For playwright/actor Wendy Froberg, age is just not a number, especially not for women. The more a woman ages, Froberg argues, the more she becomes flawed in the eyes of society. Seldom are women allowed to grow old without their self-worth being diminished in the process.
Presented by Archetype Productions, Froberg’s one-woman show A Woman of a Certain Age chronicles the lives of six mature women as they deal with their families, marriages, and careers.
The play’s central character is Gwen Randall, a mother of two who is caught shoplifting at the local mall. The criminal act has seemingly come out of nowhere considering Gwen is an upstanding member of the community with a good career. All eventually comes to light as we learn more about Gwen’s hidden troubles at home and with her widowed mother who has dementia.
Around Gwen there are other women, too, trying to cope with aging, specifically the loss of status. Gwen’s mother, who lives in a nursing home, feels a loss of self now that her children are grown up with lives of their own, and her husband has passed on. No longer a mother, no longer a wife, what defines Gwen’s mother in her old age?
Froberg proposes that older women are defined by their appearance.
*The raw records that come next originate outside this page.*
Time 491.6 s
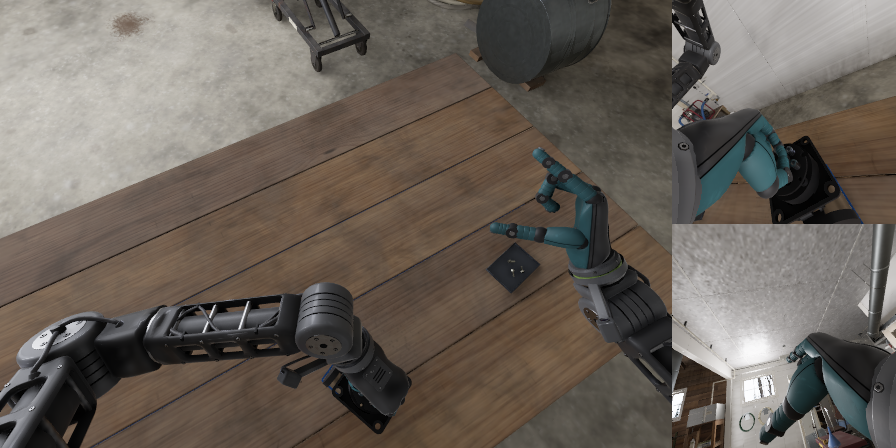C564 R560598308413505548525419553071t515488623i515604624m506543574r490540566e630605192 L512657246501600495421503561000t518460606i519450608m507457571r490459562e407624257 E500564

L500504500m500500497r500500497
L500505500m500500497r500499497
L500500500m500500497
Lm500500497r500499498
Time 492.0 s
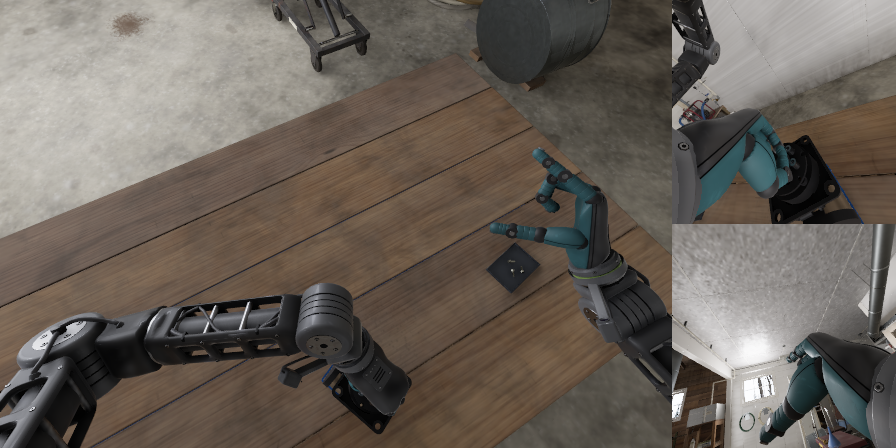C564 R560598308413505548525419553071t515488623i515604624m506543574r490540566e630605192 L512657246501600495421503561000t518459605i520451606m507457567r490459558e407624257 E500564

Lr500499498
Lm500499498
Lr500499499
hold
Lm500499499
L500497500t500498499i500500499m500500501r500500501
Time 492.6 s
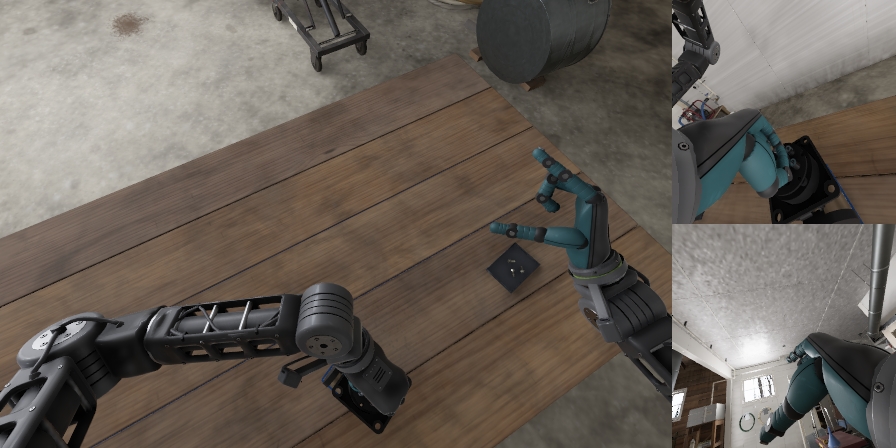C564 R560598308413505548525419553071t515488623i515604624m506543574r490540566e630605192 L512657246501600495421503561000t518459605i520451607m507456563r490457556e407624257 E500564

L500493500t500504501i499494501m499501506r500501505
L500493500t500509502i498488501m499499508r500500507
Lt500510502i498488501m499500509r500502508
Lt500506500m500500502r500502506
Like Gwen’s mother, once women reach a certain age, they are largely ignored, that is unless they have aged well. But what does that mean, to age well? Here, Froberg defines aging well as not just being (normatively) capable both physically and mentally, but also being free of any signs that mark old age. Although, as she points out, women and men are not held to the same standards. Men grow old without worry, while women are pressured to be wrinkle-free.
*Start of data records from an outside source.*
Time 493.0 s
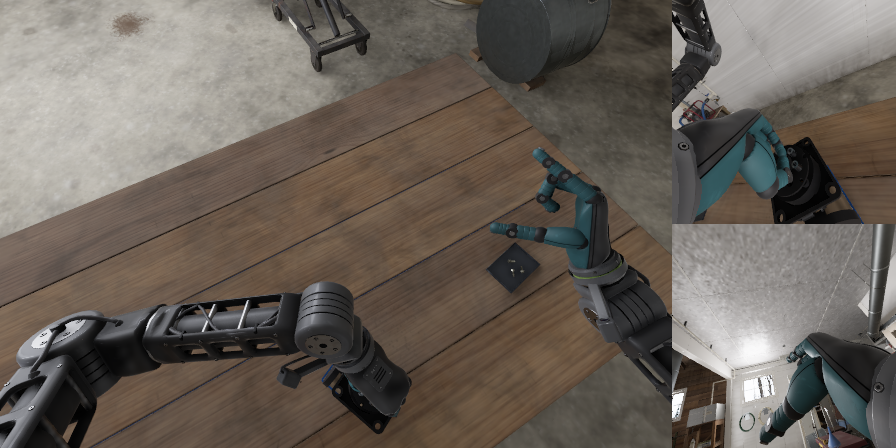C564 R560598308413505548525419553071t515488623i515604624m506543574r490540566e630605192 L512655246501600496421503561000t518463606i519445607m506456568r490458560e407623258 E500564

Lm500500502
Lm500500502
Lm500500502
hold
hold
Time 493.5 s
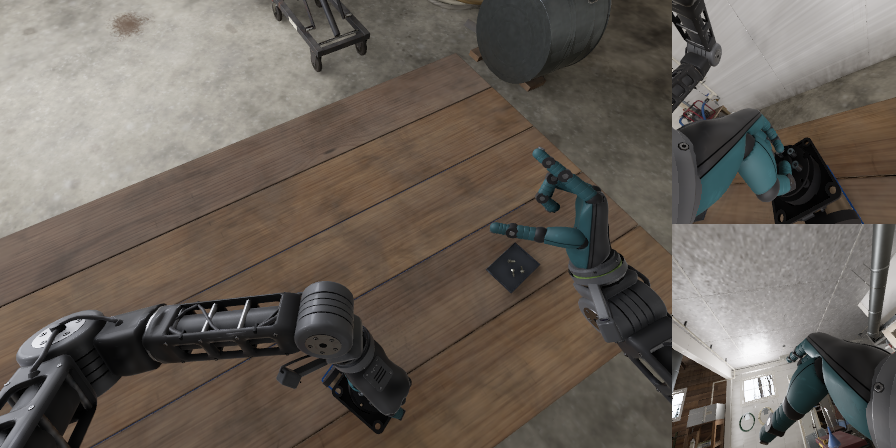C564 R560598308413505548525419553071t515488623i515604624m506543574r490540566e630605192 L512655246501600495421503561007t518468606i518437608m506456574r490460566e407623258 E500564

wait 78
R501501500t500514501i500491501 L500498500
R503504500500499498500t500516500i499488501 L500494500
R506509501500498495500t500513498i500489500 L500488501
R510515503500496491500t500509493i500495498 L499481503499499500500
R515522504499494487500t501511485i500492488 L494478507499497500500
Froberg’s commentary is derailed drastically by the analogy Gwen’s European Esthetician draws between North America’s “War on the Face” and World War II. The second World War, the Esthetician believes, instilled (all?) Europeans with socially progressive attitudes towards aging and beauty. Having never experienced any such trauma, North Americans are, therefore, incapable of recognizing inner beauty. (REAL blemishes are caused by artillery explosions). The whole scene is perplexing, and Froberg’s poor attempt at a “European” accent does little to help.
What else might confuse audiences are Froberg’s messy character transitions. Froberg is not up to task on presenting six, distinct characters. In fact, she may simply be working with more characters than necessary. Some of the other character storylines, like Gwen’s sister who has a son with special needs, wander aimlessly until the end where Froberg rushes to close them with a nice feel-good ribbon. The result is a play that know what it wants to say, but then tries to fit in as much else as it can, making for a very obvious one-hour run time.
Overall, Froberg’s A Woman of a Certain Age speaks hard truths about women, aging, and beauty, but not without some major bumps along the way.
Presented by Archetype Productions, Wendy Froberg’s A Woman of a Certain Age runs July 31 – August 8th as part of the 2015 Calgary Fringe Festival.